Serialized fields are embedded within the main body record to avoid sending a large
number of smaller chunks of data to storage backends. For cloud storage backends having
a smaller number of larger requests tends to be more efficient.
Simple Values
If all you need to do is store a single value you can do so using the
StorableValue class. In addition to
the value you want to save you can manually specify its
serializer and storage:
from labox.builtin import JsonSerializer
from labox.builtin import StorableValue
storable = StorableValue(value="Hello, World!", serializer=JsonSerializer)
Simple Streams
Similarly, if you want to store a stream of values, you can use the
StorableStream class. It works
similarly to StorableValue but is
designed for storing an asynchronous stream of values. You can also specify a serializer
and storage:
from labox.builtin import JsonStreamSerializer
from labox.builtin import StorableStream
storable = StorableStream(value="Hello, World!", serializer=JsonStreamSerializer)
Serializers
Labox provides built-in serializers for various stdlib data types.
JSON
Both a JsonSerializer and
JsonStreamSerializer implementations
are available. Either can be configured with an optional
JSONEncoder and/or JSONDecoder.
import json
from labox.builtin import JsonSerializer
from labox.builtin import json_serializer
from labox.builtin import json_stream_serializer
custom_json_serializer = JsonSerializer(
encoder=json.JSONEncoder(indent=2),
decoder=json.JSONDecoder(object_hook=lambda d: d),
)
CSV
A CsvSerializer implementation is
available. It can be configured with
CsvOptions that are similat to those passed to
csv.writer and csv.reader. Unlike those though, you
cannot pass a csv.Dialect directly. Instead, you may pass a dialect
name as a string. For custom dialects, you can first use
csv.register_dialect to add it under a name you choose, and
then pass that name to the serializer.
from labox.builtin import CsvSerializer
from labox.builtin import csv_serializer
unix_csv_serializer = CsvSerializer(dialect="unix")
Datetime
Labox provides a basic
Iso8601Serializer for serializing
datetime objects to ISO 8601 strings.
Storages
A few built-in storage implementations are available in Labox.
Database Storage
The database storage is a built-in storage that saves content under the JSON (JSONB for
PostgreSQL) storage_config column of a
ContentRecord. This storage is best used
when the content is small and needs to be leveraged when querying the database.
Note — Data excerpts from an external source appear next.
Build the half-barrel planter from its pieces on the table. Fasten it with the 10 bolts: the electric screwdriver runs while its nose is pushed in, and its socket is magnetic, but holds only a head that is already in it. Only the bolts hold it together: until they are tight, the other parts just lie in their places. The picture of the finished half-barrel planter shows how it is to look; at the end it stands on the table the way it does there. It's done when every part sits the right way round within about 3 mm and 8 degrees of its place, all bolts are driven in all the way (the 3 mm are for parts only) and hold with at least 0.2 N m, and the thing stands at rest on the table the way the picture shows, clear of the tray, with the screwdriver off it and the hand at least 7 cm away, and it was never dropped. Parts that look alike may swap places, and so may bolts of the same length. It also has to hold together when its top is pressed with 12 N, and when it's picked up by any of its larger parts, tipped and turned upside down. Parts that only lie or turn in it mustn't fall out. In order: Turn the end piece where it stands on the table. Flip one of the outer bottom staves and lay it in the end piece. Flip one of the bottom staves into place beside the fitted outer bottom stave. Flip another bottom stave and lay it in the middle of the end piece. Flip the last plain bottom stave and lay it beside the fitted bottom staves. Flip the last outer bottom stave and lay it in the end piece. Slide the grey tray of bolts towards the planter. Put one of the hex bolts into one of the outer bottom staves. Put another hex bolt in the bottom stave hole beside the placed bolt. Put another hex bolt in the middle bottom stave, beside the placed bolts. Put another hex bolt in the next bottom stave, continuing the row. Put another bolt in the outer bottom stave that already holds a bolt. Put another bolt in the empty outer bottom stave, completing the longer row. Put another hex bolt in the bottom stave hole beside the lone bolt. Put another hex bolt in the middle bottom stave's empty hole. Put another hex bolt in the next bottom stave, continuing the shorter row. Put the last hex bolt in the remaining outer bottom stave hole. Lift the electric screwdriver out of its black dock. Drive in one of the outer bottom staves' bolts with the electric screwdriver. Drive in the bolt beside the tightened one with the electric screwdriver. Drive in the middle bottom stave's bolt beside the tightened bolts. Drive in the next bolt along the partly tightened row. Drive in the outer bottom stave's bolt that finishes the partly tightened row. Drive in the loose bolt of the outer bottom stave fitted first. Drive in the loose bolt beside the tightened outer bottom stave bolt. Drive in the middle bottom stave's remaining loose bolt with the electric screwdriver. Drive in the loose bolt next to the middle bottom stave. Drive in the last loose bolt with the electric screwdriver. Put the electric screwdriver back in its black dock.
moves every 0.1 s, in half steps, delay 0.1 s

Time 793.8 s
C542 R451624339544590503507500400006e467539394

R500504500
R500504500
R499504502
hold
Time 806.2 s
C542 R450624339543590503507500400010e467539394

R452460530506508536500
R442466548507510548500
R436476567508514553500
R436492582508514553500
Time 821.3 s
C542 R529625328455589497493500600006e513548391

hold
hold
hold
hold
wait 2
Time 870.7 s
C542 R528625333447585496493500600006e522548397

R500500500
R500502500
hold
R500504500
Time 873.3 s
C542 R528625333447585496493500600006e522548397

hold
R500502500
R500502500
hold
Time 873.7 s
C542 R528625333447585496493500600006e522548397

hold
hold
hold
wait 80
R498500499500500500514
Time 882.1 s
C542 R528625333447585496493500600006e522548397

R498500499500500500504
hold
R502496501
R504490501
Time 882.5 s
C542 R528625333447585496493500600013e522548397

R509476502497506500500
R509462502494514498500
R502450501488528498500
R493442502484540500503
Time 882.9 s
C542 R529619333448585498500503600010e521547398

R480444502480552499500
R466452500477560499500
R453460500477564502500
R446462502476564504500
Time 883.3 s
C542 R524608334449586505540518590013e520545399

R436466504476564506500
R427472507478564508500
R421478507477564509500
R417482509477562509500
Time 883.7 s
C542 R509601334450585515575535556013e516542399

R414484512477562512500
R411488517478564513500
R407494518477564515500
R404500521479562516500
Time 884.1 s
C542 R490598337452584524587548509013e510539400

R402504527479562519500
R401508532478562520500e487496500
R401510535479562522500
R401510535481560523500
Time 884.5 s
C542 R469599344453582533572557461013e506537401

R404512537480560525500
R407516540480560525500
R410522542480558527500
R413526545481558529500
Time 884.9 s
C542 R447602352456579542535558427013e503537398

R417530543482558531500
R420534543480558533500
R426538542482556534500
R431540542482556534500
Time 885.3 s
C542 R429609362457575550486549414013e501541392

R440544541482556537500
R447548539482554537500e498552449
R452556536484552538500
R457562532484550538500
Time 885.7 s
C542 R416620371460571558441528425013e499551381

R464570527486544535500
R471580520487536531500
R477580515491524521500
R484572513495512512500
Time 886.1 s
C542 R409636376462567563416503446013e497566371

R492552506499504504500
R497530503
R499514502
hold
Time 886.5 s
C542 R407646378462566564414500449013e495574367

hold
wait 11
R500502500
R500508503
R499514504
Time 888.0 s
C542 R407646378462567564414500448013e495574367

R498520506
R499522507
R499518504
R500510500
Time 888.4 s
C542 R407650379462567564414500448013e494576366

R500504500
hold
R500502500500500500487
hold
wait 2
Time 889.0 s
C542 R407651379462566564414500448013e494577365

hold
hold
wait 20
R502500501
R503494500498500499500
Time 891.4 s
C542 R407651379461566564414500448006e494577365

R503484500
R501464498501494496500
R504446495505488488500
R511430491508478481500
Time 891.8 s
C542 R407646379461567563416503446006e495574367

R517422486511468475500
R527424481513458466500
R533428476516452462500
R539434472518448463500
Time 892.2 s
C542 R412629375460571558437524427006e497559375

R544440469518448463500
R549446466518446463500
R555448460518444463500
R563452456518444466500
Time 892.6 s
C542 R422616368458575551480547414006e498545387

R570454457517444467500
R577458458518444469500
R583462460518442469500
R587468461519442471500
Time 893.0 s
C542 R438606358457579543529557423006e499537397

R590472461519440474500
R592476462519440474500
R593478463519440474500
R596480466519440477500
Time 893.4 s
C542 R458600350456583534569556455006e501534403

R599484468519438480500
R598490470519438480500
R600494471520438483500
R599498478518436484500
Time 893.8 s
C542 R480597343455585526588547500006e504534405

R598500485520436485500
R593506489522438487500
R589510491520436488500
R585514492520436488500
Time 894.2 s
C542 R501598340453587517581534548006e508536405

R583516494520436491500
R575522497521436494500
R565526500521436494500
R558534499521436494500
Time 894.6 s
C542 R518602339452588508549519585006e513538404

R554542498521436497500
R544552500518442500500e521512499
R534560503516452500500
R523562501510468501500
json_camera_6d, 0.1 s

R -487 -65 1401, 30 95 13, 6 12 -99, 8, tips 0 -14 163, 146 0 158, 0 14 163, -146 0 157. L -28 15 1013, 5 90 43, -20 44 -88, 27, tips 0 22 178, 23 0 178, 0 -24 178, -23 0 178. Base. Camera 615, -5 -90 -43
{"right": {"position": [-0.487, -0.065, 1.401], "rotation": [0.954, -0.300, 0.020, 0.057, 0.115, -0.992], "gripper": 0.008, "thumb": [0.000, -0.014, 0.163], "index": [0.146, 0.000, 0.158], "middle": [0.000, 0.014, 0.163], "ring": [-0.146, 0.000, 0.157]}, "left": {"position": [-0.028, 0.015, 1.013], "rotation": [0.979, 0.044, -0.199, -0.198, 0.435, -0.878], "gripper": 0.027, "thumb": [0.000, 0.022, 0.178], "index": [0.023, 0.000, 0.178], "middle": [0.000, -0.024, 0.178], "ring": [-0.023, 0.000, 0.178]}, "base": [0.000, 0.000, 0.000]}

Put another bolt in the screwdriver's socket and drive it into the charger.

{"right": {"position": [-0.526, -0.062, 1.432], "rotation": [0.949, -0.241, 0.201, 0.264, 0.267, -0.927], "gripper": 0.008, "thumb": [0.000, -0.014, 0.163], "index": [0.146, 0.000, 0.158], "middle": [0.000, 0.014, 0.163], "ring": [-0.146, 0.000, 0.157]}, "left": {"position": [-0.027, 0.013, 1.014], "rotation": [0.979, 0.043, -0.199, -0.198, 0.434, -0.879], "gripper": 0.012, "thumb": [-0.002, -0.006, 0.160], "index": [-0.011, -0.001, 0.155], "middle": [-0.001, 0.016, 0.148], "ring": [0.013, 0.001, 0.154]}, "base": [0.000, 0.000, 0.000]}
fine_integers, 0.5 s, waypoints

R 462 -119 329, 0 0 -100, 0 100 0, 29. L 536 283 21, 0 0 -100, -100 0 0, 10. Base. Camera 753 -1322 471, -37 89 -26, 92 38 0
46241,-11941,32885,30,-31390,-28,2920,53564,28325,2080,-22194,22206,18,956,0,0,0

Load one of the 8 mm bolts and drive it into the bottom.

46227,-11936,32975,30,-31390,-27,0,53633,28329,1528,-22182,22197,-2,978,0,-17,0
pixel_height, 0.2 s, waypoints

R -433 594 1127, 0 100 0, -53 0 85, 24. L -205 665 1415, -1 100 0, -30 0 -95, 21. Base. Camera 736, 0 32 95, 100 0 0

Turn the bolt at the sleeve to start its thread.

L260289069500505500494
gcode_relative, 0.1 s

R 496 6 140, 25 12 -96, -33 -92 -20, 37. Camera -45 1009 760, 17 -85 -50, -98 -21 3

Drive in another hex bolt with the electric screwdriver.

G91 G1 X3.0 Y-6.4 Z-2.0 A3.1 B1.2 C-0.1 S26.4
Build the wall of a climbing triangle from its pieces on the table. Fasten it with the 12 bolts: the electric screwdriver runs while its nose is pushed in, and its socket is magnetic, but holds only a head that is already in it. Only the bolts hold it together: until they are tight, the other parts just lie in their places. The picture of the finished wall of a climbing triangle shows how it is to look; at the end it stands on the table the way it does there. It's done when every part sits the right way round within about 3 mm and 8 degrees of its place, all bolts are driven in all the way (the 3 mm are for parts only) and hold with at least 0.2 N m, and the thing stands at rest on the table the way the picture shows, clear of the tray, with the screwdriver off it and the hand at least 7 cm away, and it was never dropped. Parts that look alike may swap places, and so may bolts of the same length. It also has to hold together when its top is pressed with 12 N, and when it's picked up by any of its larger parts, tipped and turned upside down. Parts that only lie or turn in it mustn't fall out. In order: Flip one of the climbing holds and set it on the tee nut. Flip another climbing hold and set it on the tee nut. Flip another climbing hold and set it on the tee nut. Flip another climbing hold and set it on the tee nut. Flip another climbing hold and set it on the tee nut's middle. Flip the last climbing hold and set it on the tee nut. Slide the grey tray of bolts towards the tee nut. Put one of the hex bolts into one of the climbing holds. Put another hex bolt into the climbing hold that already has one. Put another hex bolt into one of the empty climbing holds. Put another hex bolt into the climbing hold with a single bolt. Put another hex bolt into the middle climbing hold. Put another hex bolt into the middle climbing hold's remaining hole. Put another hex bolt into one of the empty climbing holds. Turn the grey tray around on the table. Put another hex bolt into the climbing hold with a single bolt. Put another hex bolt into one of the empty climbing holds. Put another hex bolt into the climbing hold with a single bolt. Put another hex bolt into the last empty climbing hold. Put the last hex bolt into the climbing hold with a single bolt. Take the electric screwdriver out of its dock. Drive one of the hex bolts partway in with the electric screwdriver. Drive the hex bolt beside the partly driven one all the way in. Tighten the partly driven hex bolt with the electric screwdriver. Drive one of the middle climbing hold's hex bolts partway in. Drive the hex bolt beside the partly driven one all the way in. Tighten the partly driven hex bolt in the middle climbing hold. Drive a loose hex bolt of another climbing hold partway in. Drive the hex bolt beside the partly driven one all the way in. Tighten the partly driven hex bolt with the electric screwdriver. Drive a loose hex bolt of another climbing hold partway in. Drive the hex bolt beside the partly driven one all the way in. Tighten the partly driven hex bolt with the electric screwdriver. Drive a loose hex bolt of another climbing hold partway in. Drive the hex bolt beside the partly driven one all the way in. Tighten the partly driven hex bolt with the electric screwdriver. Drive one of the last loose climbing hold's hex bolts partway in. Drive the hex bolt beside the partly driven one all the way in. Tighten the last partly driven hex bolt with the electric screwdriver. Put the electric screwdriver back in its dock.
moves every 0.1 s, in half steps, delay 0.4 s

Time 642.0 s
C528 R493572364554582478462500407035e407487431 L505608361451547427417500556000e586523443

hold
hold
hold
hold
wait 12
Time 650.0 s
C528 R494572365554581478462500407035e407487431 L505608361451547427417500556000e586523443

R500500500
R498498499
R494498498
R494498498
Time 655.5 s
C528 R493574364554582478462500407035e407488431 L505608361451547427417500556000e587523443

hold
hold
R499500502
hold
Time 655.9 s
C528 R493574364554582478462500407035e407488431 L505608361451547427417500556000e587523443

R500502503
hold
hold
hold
Because the content is held in a JSON (or JSONB) column, this storage is limited to
saving JSON data. To enforce this the storage checks that the content_type is set to
application/json or the same with an extension (e.g. application/json+x-labox). This
storage also enforces a maximum size for the content it saves since direct storage in
the database is not recommended for large artifacts. By default the max size is 100kb
with a warning at 10kb. You can configure this maximum size by passing a warn_size
and/or error_size to the
DatabaseStorage constructor.
from labox.builtin import DatabaseStorage
from labox.builtin import database_storage
db_storage = DatabaseStorage(
warn_size=100 * 1024, # 100kb
error_size=1000 * 1024, # 1mb
)
File System
A file based storage is available through the
FileStorage class. This storage saves
content to the file system under a directory. The default instance of this storage
(file_storage) uses a temporary directory that is deleted when the process exits
making it suitable for testing purposes.
from labox.builtin import FileStorage
from labox.builtin import file_storage
my_file_storage = FileStorage("/path/to/storage")
Memory Storage
A memory based storage is available through the
MemoryStorage class. This storage saves
content in memory and is best suited for testing purposes.